Seminars

Revealing the Complex Dynamics of Two-Phase Flow in the Near-Vent Region of Io’s Tvashtar Eruption with DSMC Simulations
A. O. Adeloye

Io’s Tvashtar volcanic plume, reaching heights of ~350 km, exhibited an unusual increase in brightness by an order of magnitude during the 2007 New Horizons (NH) flyby as Io’s solar phase angle relative to NH increased. High-resolution NH/LORRI images captured this evolving brightness throughout the flyby. This phenomenon cannot be explained without understanding how the plume material flows and how different factors within the plume influence that flow. Using axisymmetric Direct Simulation Monte Carlo (DSMC) simulations, we model both gas and grain radiation across the entire plume. Since the plume material is ejected at supersonic speeds into a vacuum, the flow dynamics near the vent critically influence downstream properties at higher altitudes. This presentation will demonstrate how DSMC simulations, using our in-house code PLANET, capture the complex physics governing gas and grain behavior in the near-vent region. These simulations account for competing processes, such as gas rarefaction, convection, ro-vibrational radiative cooling, gas-grain collisional coupling, and grain-lava radiative transport, each operating on distinct timescales.
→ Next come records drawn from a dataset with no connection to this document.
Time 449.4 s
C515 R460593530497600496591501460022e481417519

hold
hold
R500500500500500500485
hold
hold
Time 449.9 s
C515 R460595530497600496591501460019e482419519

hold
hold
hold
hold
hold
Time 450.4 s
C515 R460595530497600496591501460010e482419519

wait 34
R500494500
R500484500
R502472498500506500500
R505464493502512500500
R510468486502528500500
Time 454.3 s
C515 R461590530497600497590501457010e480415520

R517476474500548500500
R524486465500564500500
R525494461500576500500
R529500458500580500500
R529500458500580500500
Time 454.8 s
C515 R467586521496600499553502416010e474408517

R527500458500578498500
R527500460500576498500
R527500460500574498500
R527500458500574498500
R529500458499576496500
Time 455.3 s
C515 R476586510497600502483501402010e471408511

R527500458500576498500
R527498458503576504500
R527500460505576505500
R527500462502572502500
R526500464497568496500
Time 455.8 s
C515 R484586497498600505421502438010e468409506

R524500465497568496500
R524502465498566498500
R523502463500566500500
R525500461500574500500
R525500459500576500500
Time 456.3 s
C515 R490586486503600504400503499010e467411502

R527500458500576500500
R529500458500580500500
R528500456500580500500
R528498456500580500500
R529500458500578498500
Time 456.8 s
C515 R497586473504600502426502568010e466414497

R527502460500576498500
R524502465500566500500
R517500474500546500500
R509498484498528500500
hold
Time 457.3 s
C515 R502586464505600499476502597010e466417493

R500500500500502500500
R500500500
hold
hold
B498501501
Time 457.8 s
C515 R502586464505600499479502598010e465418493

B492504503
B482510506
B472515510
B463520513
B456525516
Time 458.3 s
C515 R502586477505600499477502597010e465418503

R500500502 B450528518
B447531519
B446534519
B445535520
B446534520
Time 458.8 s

Impact of The LCROSS Centaur Upper Stage and Lunar Subsurface Layering Assessment through Isale-2D Simulations
William Jo

We simulate impacts of a high-fidelity, 2D axisymmetric Lunar Crater Observation Sensing Satellite (LCROSS) Centaur Upper Stage model body in iSALE-2D to better understand the ejecta physics of the actual mission on the Moon. Our current goal is to identify the lunar subsurface layering conditions on Cabeus Crater that closely match water-ice observations made by the Near Infrared Spectrometer 2 (NSP2) instrument on Shepherding Spacecraft (S-S/C). We simulate various two- and three-layer impact targets using various combinations of porous regolith, non-porous regolith, and water- ice, and we present the layered depths, thicknesses, and weight percent content of water-ice that could fit NSP-2 observations. We show that a low-porosity target (likely saturated with water ice) can possibly explain NSP2 column density observations. We also show that upright impact simulations of the LCROSS impactor will yield a transient crater that can achieve a diameter of ~20 m, supporting ShadowCam and Mini-RF observations of the impact location.